Catherine Salviat nous fait également sourire avec l'humour de l'écrivain, un humour qui peut parfois transparaître dans ses pièces. Elle nous livre quelques aphorismes, comme par exemple : « Pour de l'argent, un Allemand peut prendre un Russe pour en faire un Français !».

Les femmes, et notamment la sienne, ne sont pas oubliées.
Avec parfois, une certaine dose de misogynie : « Si vous craignez la solitude, ne vous mariez pas... »
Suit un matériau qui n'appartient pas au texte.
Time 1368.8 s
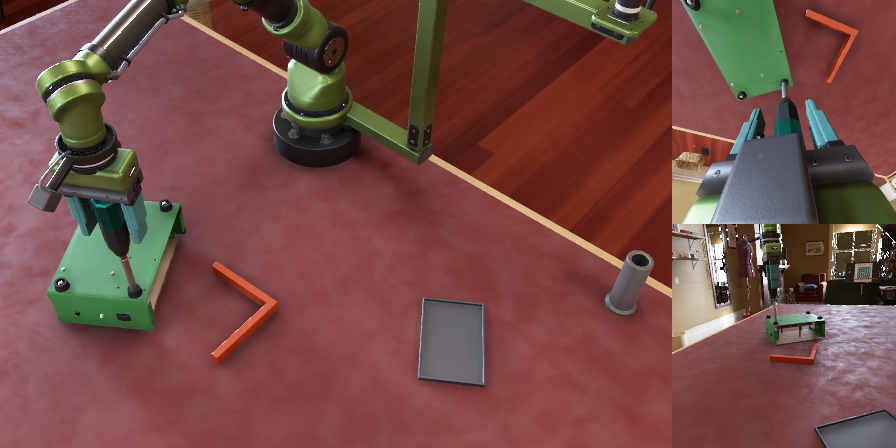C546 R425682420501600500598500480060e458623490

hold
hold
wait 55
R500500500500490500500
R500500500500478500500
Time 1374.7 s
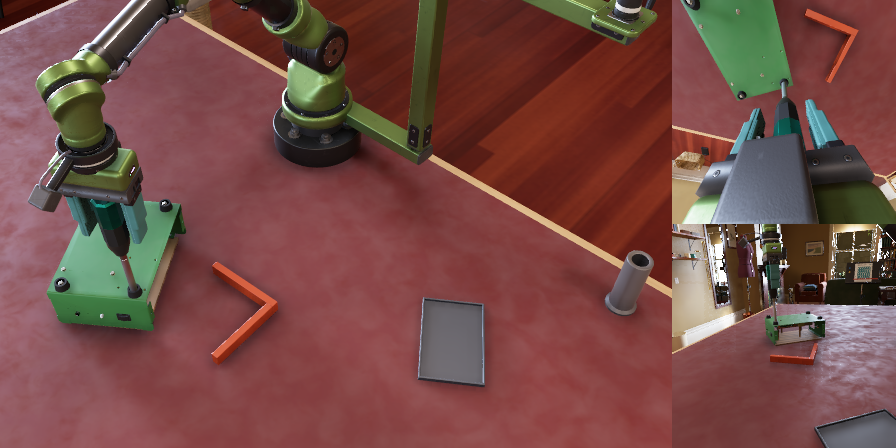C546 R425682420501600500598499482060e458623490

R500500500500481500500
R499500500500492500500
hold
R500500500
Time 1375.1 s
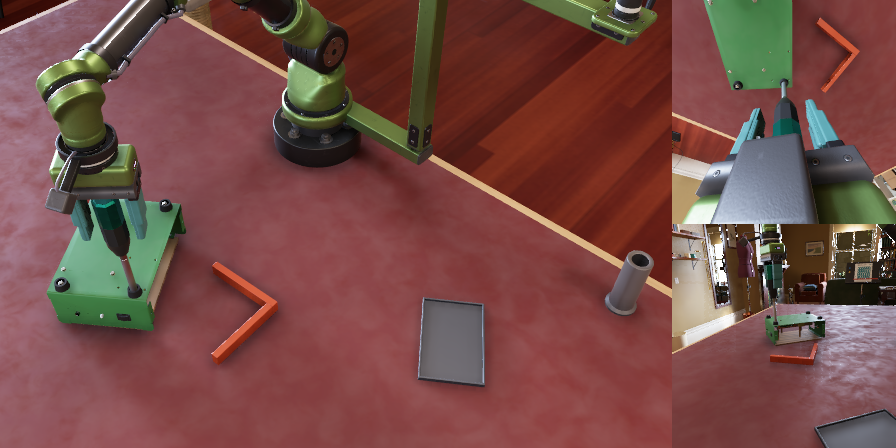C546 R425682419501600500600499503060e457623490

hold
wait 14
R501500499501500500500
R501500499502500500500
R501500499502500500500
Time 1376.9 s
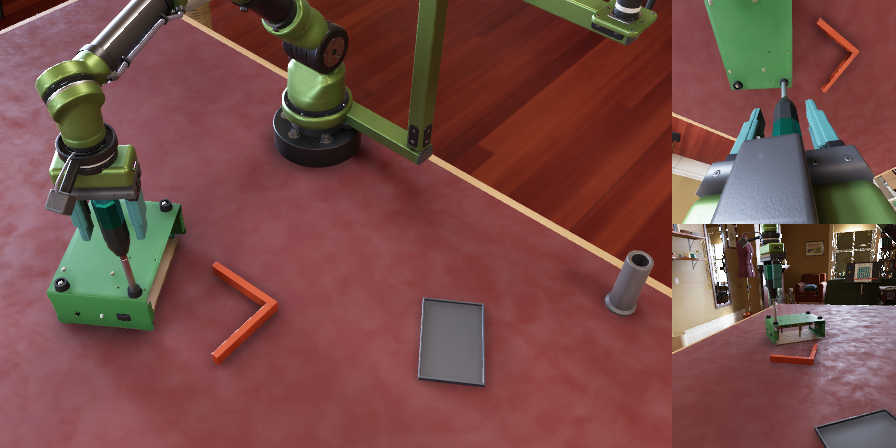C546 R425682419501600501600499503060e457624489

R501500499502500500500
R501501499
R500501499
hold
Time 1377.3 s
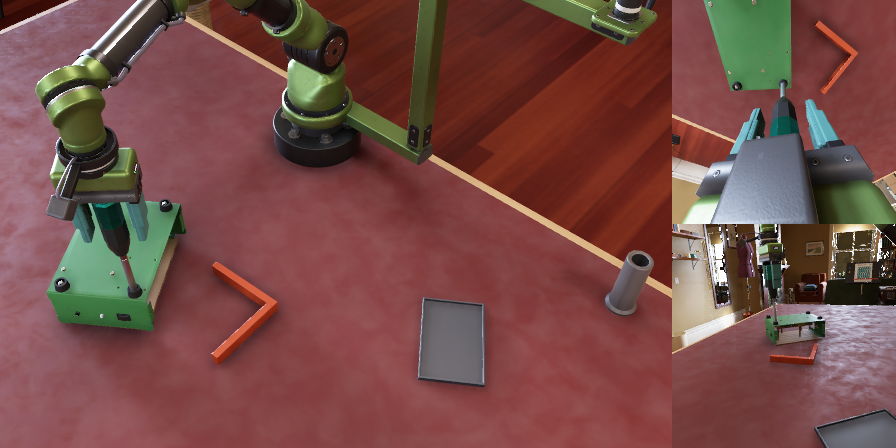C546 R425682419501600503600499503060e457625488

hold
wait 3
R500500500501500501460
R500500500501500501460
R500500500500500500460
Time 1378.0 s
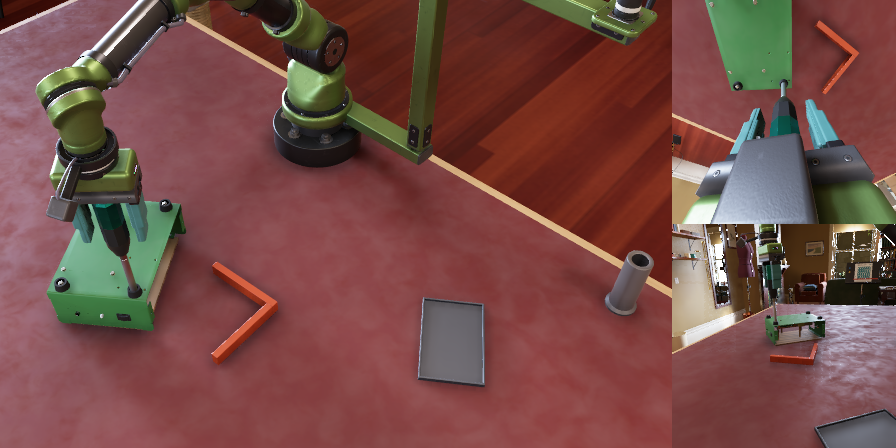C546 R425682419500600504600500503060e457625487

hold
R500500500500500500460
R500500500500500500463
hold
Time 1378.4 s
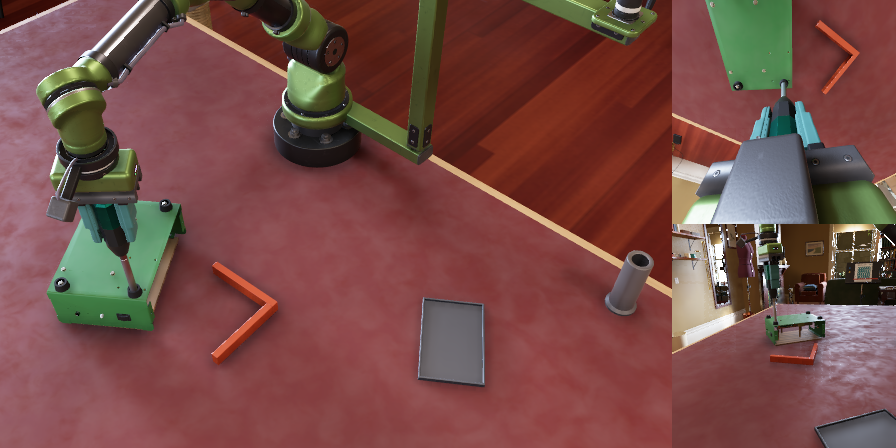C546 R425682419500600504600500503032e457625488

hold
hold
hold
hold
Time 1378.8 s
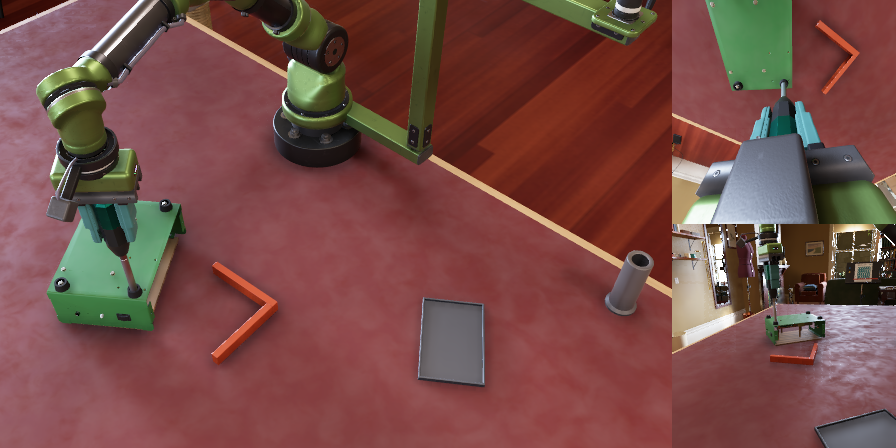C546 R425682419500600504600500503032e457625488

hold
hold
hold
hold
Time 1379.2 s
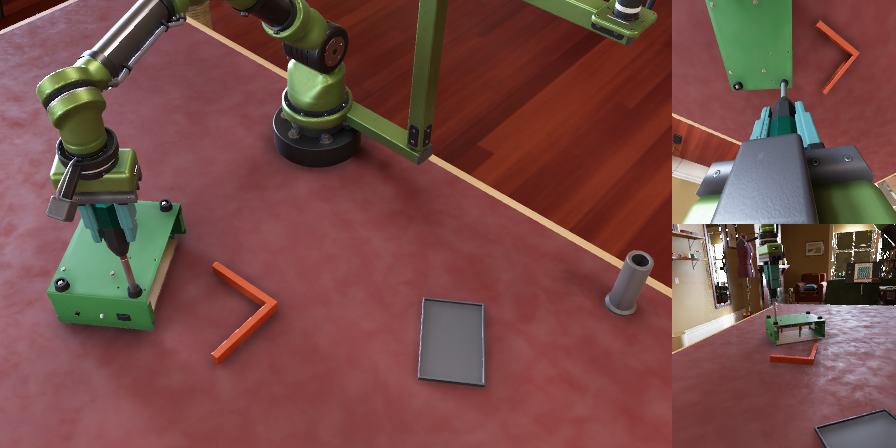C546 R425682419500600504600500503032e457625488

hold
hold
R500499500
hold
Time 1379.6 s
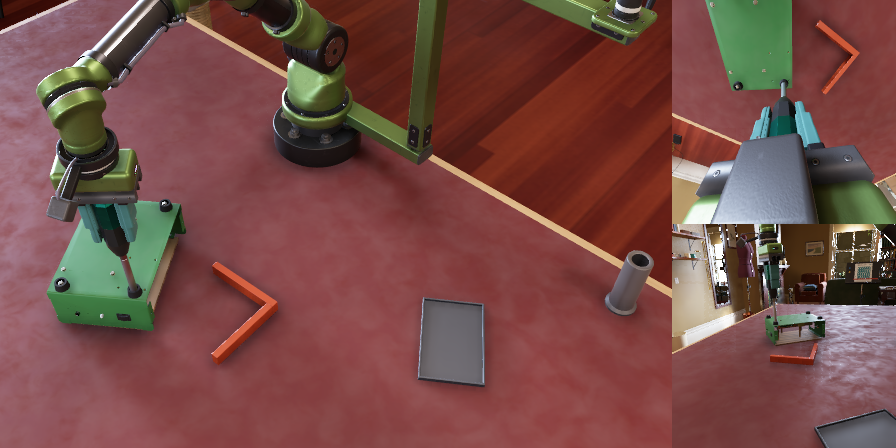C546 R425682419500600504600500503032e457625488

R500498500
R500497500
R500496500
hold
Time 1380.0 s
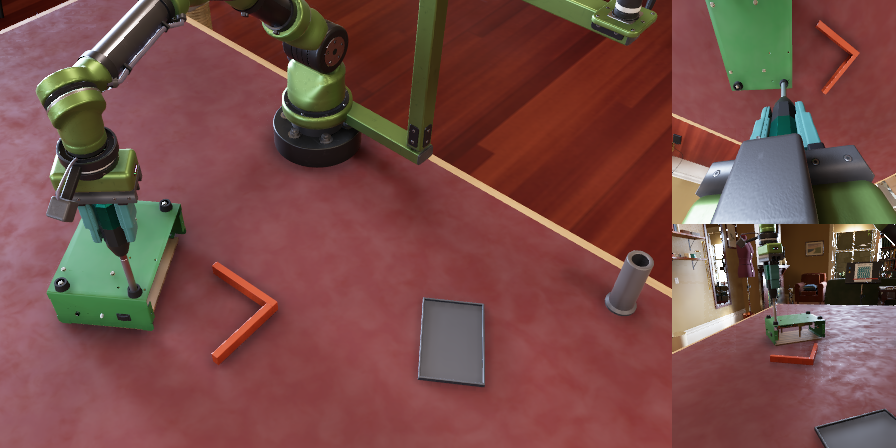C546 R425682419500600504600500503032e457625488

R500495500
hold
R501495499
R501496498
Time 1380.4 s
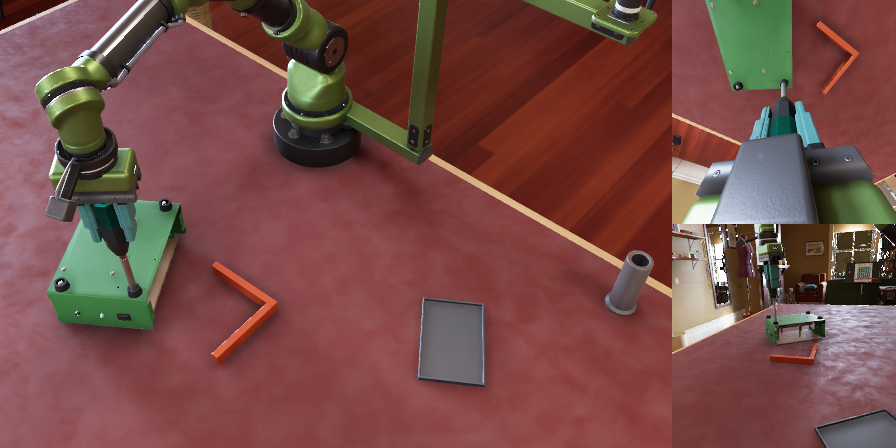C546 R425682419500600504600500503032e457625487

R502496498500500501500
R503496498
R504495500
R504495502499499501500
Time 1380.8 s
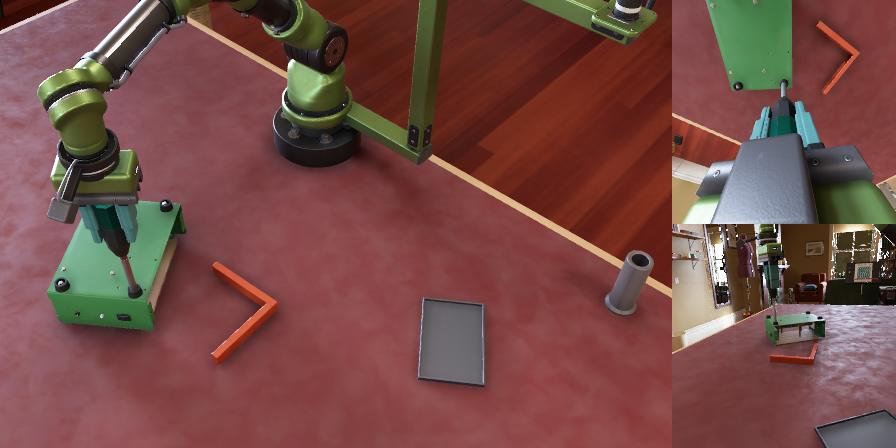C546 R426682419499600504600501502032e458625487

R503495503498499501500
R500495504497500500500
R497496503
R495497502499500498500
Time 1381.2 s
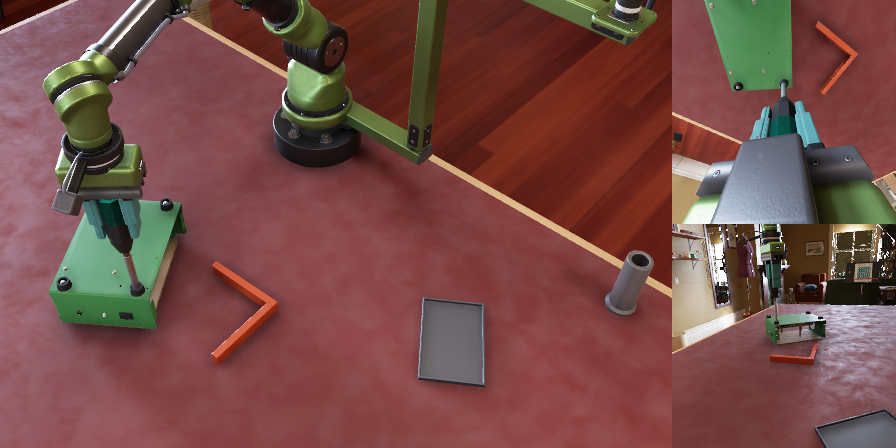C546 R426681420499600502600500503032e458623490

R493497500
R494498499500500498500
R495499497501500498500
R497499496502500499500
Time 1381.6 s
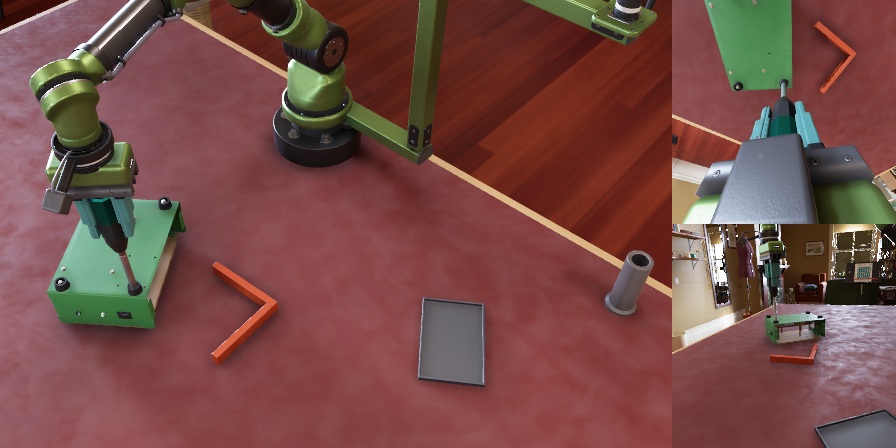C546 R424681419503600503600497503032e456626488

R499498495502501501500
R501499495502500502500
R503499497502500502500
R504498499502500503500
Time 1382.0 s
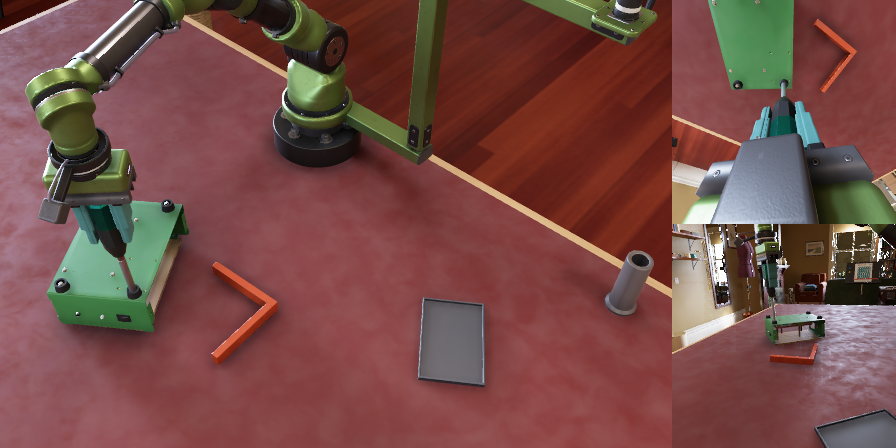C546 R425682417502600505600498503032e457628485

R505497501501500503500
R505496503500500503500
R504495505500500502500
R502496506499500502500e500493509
Pendant une heure et quinze minutes, nous serons plongés dans l'âme russe, avec ce qu'elle peut avoir de fulgurances, de paradoxes, d'envolées lyriques.
« Nous nous reposerons », assure Catherine-Eléna, citant les derniers mots d'Oncle Vania.
La comédienne nous rappelle également une jolie tradition qui veut qu'avant de partir, avant de ne plus revoir avant longtemps ses amis, la coutume veut que celui qui s'en va s'assoit un moment.

 

Catherine Salviat nous propose donc une très belle plongée dans l'univers de l'un des plus importants écrivains de théâtre de tous les temps. Un auteur intemporel, universel, dont l'oeuvre est plus connue que la vie.

C'est Vladimir Nabokov qui aura le dernier mot : « Чехов будет жить так долго, как есть березовые леса, закаты и желание писать, пока это вечно!»
Autrement dit : «Tchekhov vivra aussi longtemps qu'il y aura des bois de bouleaux, des couchers de soleil et le désir d'écrire, autant dire qu'il est éternel !»

Le noir tombe sur la scène.
Juste avant, Melle Salviat s'est assise.